Since the first broadcast mobile devices were launched in early 2005 by Samsung and LG for the Korean market, the size and form factor of the new crop of devices for 2006 has improved immeasurably. Many of the newer models have swivel screens to allow for widescreen viewing, and each handset invariably incorporates a high resolution, high color, anti-glare screen.
Sound quality is of high importance in the device, with stereo speakers added to most, as it is this characteristic which is perceived as the yardstick of the overall TV experience irrespective of picture quality. Battery life issues have largely been resolved; current generation devices can sustain 3-4 hours continuous playback against a typical user profile of 3 hours use per week, based on trial information.

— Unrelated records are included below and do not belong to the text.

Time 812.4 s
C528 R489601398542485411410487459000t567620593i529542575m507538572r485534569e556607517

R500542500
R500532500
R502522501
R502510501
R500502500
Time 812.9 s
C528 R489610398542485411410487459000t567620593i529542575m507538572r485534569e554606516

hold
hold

Mobile TV engages a significant number of stakeholders: mobile operators, content providers, broadcasters and handset providers, and the models for revenue split are still forming as relationships between mobile operators and content providers develop. Users are unlikely to pay for premium operator branded TV content in the way that they do for more conventional mobile content. As with mobile music and gaming, Informa Telecoms & Media predicts the final revenue splits will be in favor of the content providers, as users will not pay for mobile TV without the guarantee of familiar, compelling content.

Mobile TV will be adopted at different rates in different regions as the necessary broadcast infrastructure is put in place and as handsets begin to proliferate. Asia-Pacific will lead the way with 95.1 million anticipated subscribers by 2011, as innovative services from Korean operators continue to gain traction in that market and China and Japan follow suit.

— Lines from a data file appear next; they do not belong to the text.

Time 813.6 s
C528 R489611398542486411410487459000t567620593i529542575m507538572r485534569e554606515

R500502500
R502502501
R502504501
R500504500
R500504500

Europe, with its relatively advanced infrastructure will see 68.7 million subscribers by 2011, with spikes as operators launch services to coincide with the 2006 Fifa World Cup and again in 2009 when a more complete infrastructure base is likely to be achieved. Middle East and Africa will follow with 9.5 million subscribers in 2011 and The Americas with 9.1 million.

"TV is a medium that everyone understands, and so is mobile. Combining the two in the imagination of consumers is not as great a challenge as it is for other forms of mobile entertainment," commented McQueen. "But whilst people buy into the idea of mobile TV, some of the finer details are yet to be fully resolved: finding a suitable price point and delivering compelling content to name two. This year we think we will see these issues begin to be fully resolved and the rapid uptake of mobile TV devices and services will commence," concluded McQueen.

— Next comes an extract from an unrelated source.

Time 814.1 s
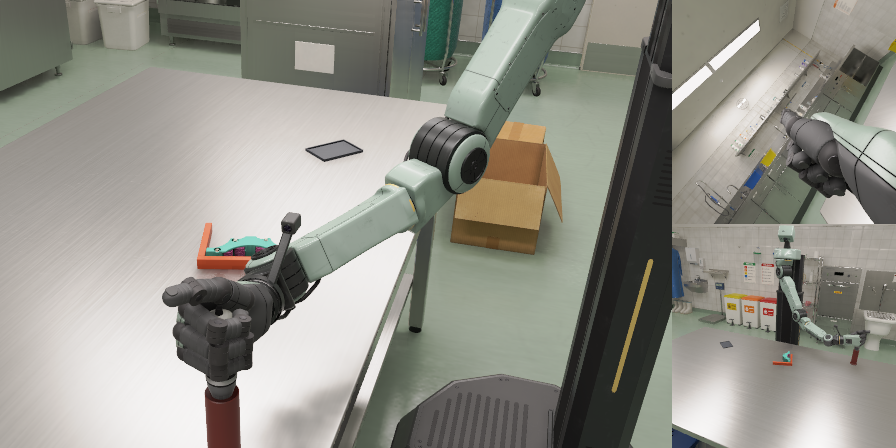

Interesting report but as much as I believe in mobile TV, as a serious value added service for mobile devices as well, I think users wants to get the full access to real TV channels, not predefined mobile TV channels with selected content. The charm and benefit of having the TV in the pocket must that users can access the channels they missed to watch, because they are not at home. Personally I don't believe in this kill time scenario, where customers sits bored in front of their mobile device and watch something preconfigured, no customers want to watch real time TV as a kind of place shift service. Predefined video channels can be an addition only like a video on demand service. IMHO this is something the industry (mobile operators and broadcasters) needs to figure out to make mobile TV a success, it's not a question of technology aka DMB vs. DVB-H since this can and will be solved anyway.